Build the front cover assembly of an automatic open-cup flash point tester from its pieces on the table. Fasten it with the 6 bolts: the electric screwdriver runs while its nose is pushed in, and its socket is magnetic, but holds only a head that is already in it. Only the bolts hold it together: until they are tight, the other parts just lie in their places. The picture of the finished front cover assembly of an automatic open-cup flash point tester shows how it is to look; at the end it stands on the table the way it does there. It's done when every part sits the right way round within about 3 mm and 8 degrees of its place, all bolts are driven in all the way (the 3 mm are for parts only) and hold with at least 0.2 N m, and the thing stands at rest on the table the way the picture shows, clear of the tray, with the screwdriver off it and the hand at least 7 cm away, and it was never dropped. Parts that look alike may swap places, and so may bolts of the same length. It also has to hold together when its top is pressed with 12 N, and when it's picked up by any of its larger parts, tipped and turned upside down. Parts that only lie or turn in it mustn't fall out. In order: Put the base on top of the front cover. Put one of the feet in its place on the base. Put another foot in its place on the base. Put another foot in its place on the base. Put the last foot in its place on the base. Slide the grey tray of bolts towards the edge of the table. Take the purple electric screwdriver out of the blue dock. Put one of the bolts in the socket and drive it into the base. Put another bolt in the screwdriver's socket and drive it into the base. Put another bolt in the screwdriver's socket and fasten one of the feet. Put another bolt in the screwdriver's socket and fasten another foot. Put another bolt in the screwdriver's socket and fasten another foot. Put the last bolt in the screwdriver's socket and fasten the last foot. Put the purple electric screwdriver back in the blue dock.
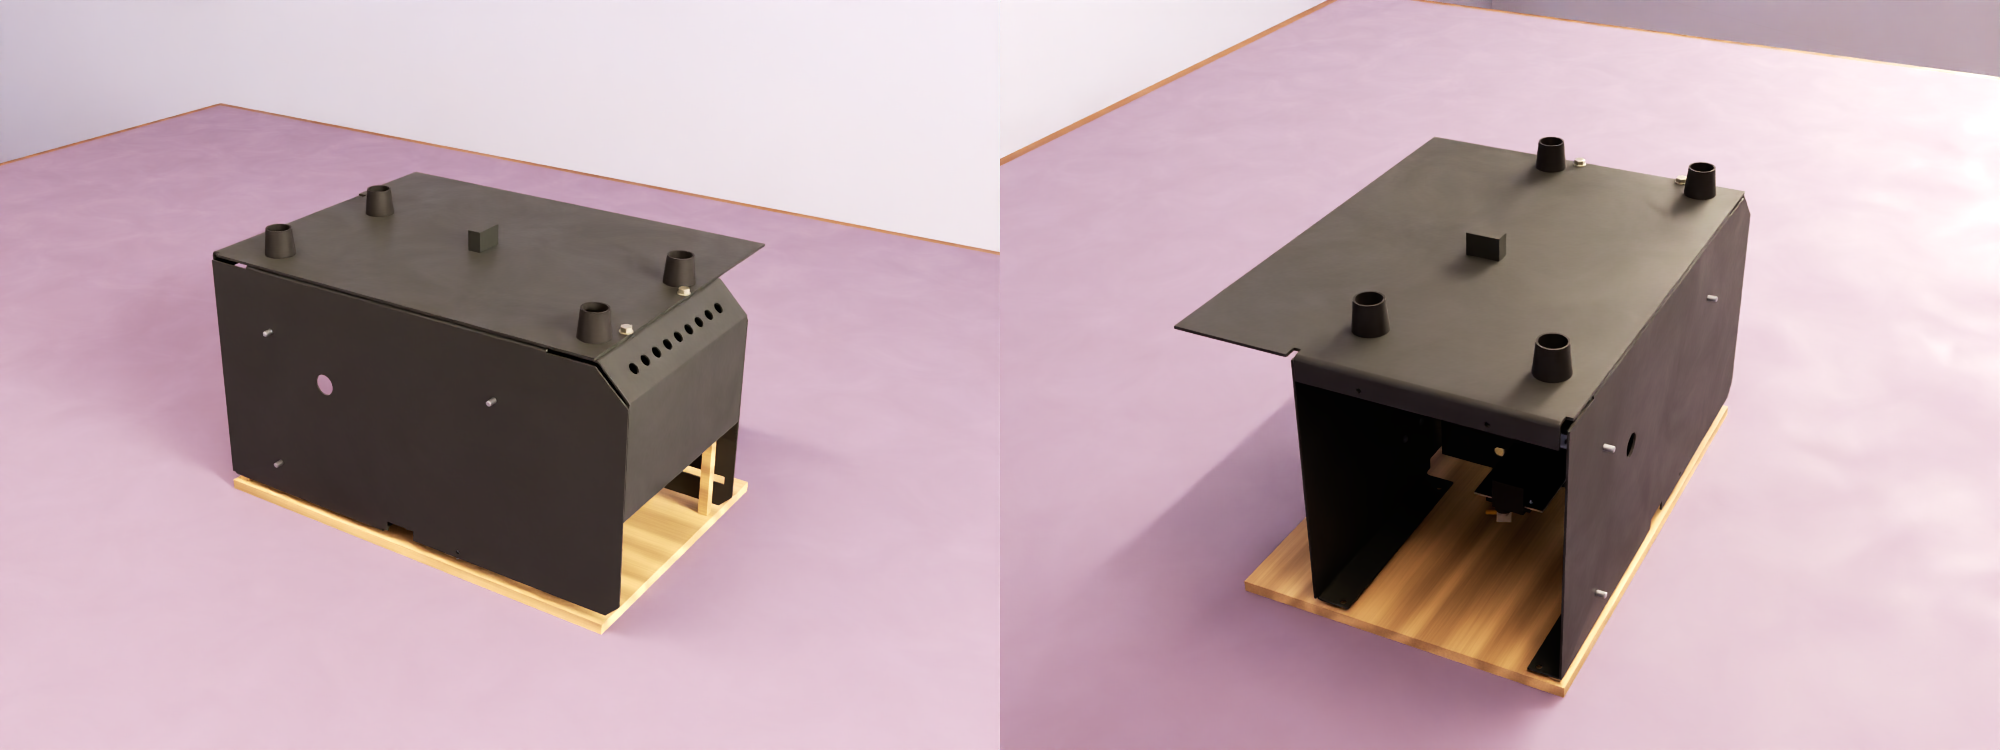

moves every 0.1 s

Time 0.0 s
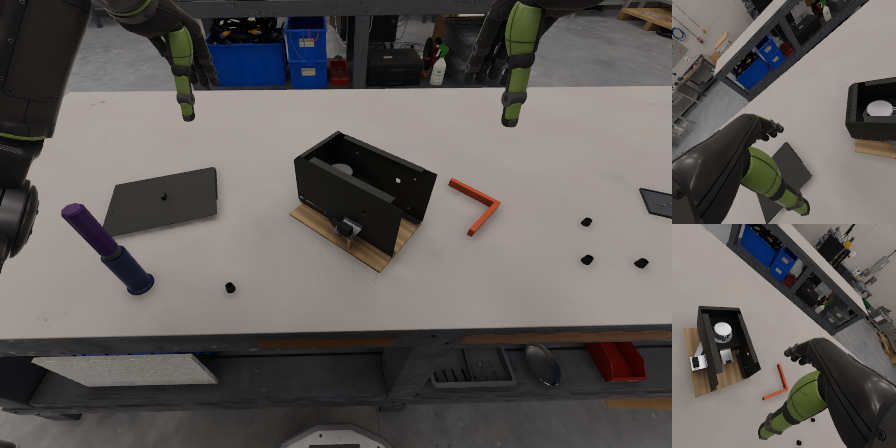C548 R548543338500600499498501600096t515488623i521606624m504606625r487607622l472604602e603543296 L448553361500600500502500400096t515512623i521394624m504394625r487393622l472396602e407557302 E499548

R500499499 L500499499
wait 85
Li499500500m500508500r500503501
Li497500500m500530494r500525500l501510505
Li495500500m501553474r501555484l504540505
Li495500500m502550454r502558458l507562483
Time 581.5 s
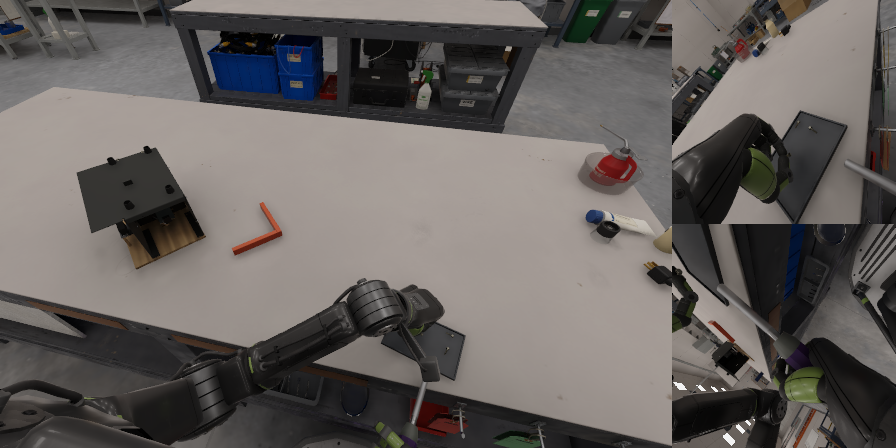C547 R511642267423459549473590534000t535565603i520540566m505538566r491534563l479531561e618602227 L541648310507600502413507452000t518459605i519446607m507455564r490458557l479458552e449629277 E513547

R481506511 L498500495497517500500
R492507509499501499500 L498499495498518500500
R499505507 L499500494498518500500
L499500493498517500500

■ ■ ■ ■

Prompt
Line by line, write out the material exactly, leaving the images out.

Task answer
Build the front cover assembly of an automatic open-cup flash point tester from its pieces on the table. Fasten it with the 6 bolts: the electric screwdriver runs while its nose is pushed in, and its socket is magnetic, but holds only a head that is already in it. Only the bolts hold it together: until they are tight, the other parts just lie in their places. The picture of the finished front cover assembly of an automatic open-cup flash point tester shows how it is to look; at the end it stands on the table the way it does there. It's done when every part sits the right way round within about 3 mm and 8 degrees of its place, all bolts are driven in all the way (the 3 mm are for parts only) and hold with at least 0.2 N m, and the thing stands at rest on the table the way the picture shows, clear of the tray, with the screwdriver off it and the hand at least 7 cm away, and it was never dropped. Parts that look alike may swap places, and so may bolts of the same length. It also has to hold together when its top is pressed with 12 N, and when it's picked up by any of its larger parts, tipped and turned upside down. Parts that only lie or turn in it mustn't fall out. In order: Put the base on top of the front cover. Put one of the feet in its place on the base. Put another foot in its place on the base. Put another foot in its place on the base. Put the last foot in its place on the base. Slide the grey tray of bolts towards the edge of the table. Take the purple electric screwdriver out of the blue dock. Put one of the bolts in the socket and drive it into the base. Put another bolt in the screwdriver's socket and drive it into the base. Put another bolt in the screwdriver's socket and fasten one of the feet. Put another bolt in the screwdriver's socket and fasten another foot. Put another bolt in the screwdriver's socket and fasten another foot. Put the last bolt in the screwdriver's socket and fasten the last foot. Put the purple electric screwdriver back in the blue dock.

moves every 0.1 s

Time 0.0 s
C548 R548543338500600499498501600096t515488623i521606624m504606625r487607622l472604602e603543296 L448553361500600500502500400096t515512623i521394624m504394625r487393622l472396602e407557302 E499548

R500499499 L500499499
wait 85
Li499500500m500508500r500503501
Li497500500m500530494r500525500l501510505
Li495500500m501553474r501555484l504540505
Li495500500m502550454r502558458l507562483
Time 581.5 s
C547 R511642267423459549473590534000t535565603i520540566m505538566r491534563l479531561e618602227 L541648310507600502413507452000t518459605i519446607m507455564r490458557l479458552e449629277 E513547

R481506511 L498500495497517500500
R492507509499501499500 L498499495498518500500
R499505507 L499500494498518500500
L499500493498517500500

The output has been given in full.